]> git.ipfire.org Git - thirdparty/git.git/commitdiff
http-fetch: support fetching packfiles by URL
authorJonathan Tan <jonathantanmy@google.com>
Wed, 10 Jun 2020 20:57:18 +0000 (13:57 -0700)
committerJunio C Hamano <gitster@pobox.com>
Thu, 11 Jun 2020 01:06:34 +0000 (18:06 -0700)
Teach http-fetch the ability to download packfiles directly, given a
URL, and to verify them.

The http_pack_request suite has been augmented with a function that
takes a URL directly. With this function, the hash is only used to
determine the name of the temporary file.

Signed-off-by: Jonathan Tan <jonathantanmy@google.com>
Signed-off-by: Junio C Hamano <gitster@pobox.com>
Documentation/git-http-fetch.txt
http-fetch.c
http.c
http.h
t/t5550-http-fetch-dumb.sh

index 666b042679f405fd1759b42a8d86aafb083e817c..4deb4893f517c3a0bc1e01228f0a28818c05daea 100644 (file)

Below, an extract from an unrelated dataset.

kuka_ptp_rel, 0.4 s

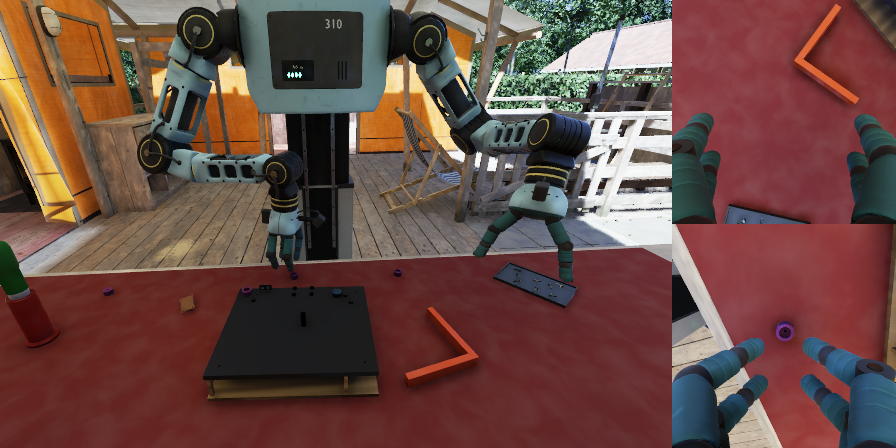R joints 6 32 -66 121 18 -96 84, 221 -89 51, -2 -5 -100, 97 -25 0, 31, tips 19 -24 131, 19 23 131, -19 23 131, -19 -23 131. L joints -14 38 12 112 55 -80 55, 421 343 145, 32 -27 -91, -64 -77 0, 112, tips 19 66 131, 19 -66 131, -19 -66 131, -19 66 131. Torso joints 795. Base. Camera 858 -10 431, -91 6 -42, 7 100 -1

@@ -9,7 +9,7 @@ git-http-fetch - Download from a remote Git repository via HTTP
 SYNOPSIS
 --------
 [verse]
-'git http-fetch' [-c] [-t] [-a] [-d] [-v] [-w filename] [--recover] [--stdin] <commit> <url>
+'git http-fetch' [-c] [-t] [-a] [-d] [-v] [-w filename] [--recover] [--stdin | --packfile=<hash> | <commit>] <url>
 
 DESCRIPTION
 -----------
@@ -40,6 +40,13 @@ commit-id::
 
                <commit-id>['\t'<filename-as-in--w>]
 
+--packfile=<hash>::
+       Instead of a commit id on the command line (which is not expected in
+       this case), 'git http-fetch' fetches the packfile directly at the given
+       URL and uses index-pack to generate corresponding .idx and .keep files.

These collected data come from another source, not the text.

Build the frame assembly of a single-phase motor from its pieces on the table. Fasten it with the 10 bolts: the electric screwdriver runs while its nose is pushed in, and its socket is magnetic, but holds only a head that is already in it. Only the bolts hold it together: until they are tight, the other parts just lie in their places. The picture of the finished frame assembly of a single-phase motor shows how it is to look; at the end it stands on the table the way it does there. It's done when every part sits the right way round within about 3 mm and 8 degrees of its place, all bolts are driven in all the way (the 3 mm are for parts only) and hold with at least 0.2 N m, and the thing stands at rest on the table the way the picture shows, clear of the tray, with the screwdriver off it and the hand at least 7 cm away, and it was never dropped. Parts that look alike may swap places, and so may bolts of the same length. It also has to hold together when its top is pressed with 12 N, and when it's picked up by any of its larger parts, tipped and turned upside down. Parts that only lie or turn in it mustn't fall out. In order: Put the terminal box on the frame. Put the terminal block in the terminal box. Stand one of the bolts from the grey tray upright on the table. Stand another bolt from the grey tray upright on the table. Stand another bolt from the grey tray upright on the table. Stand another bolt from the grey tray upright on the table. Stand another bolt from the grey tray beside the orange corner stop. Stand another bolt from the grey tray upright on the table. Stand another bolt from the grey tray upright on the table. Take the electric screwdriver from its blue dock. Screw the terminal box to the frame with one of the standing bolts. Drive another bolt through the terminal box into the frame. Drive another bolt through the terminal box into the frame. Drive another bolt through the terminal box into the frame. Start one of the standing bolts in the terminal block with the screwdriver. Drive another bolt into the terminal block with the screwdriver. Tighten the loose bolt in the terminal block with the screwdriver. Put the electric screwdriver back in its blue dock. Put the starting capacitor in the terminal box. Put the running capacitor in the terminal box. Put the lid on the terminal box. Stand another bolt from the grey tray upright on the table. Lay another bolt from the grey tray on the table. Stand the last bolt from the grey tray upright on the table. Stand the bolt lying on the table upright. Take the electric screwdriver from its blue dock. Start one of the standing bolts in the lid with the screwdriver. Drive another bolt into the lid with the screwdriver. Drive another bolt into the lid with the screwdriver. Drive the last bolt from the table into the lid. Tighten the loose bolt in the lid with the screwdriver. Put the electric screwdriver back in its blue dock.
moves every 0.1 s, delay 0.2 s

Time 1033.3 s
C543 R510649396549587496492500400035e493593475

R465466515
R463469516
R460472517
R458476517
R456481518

+       The hash is used to determine the name of the temporary file and is
+       arbitrary. The output of index-pack is printed to stdout.
+
 --recover::
        Verify that everything reachable from target is fetched.  Used after
        an earlier fetch is interrupted.
index e538174bde42e5a17e0bf6cb03b2dec9e8dfd843..1df376e745ce69390bf8dda422882906a5f747ec 100644 (file)
@@ -5,7 +5,7 @@
 #include "walker.h"
 
 static const char http_fetch_usage[] = "git http-fetch "

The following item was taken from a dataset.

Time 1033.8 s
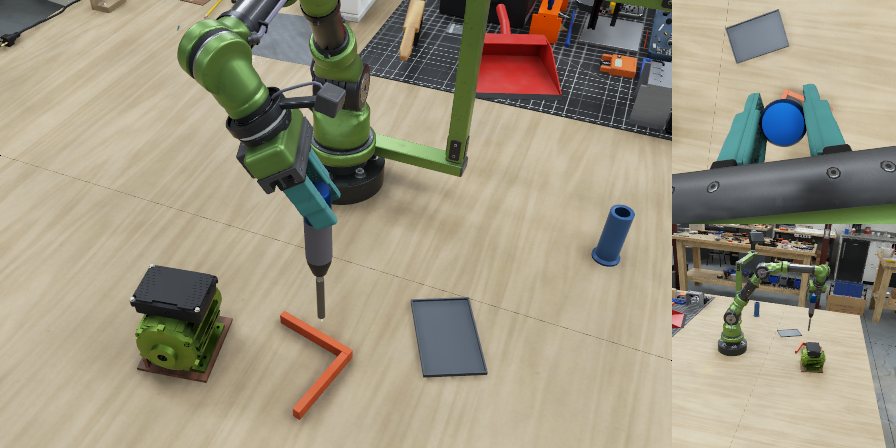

-"[-c] [-t] [-a] [-v] [--recover] [-w ref] [--stdin] commit-id url";
+"[-c] [-t] [-a] [-v] [--recover] [-w ref] [--stdin | --packfile=hash | commit-id] url";
 
 static int fetch_using_walker(const char *raw_url, int get_verbosely,
                              int get_recover, int commits, char **commit_id,
@@ -43,6 +43,37 @@ static int fetch_using_walker(const char *raw_url, int get_verbosely,
        return rc;
 }
 
+static void fetch_single_packfile(struct object_id *packfile_hash,
+                                 const char *url) {
+       struct http_pack_request *preq;
+       struct slot_results results;
+       int ret;
+
+       http_init(NULL, url, 0);
+
+       preq = new_direct_http_pack_request(packfile_hash->hash, xstrdup(url));
+       if (preq == NULL)
+               die("couldn't create http pack request");
+       preq->slot->results = &results;
+       preq->generate_keep = 1;
+
+       if (start_active_slot(preq->slot)) {
+               run_active_slot(preq->slot);
+               if (results.curl_result != CURLE_OK) {
+                       die("Unable to get pack file %s\n%s", preq->url,
+                           curl_errorstr);
+               }
+       } else {
+               die("Unable to start request");
+       }
+
+       if ((ret = finish_http_pack_request(preq)))
+               die("finish_http_pack_request gave result %d", ret);
+
+       release_http_pack_request(preq);
+       http_cleanup();
+}
+
 int cmd_main(int argc, const char **argv)
 {
        int commits_on_stdin = 0;
@@ -52,8 +83,12 @@ int cmd_main(int argc, const char **argv)
        int arg = 1;
        int get_verbosely = 0;
        int get_recover = 0;
+       int packfile = 0;
+       struct object_id packfile_hash;
 
        while (arg < argc && argv[arg][0] == '-') {
+               const char *p;
+
                if (argv[arg][1] == 't') {
                } else if (argv[arg][1] == 'c') {
                } else if (argv[arg][1] == 'a') {
@@ -68,25 +103,33 @@ int cmd_main(int argc, const char **argv)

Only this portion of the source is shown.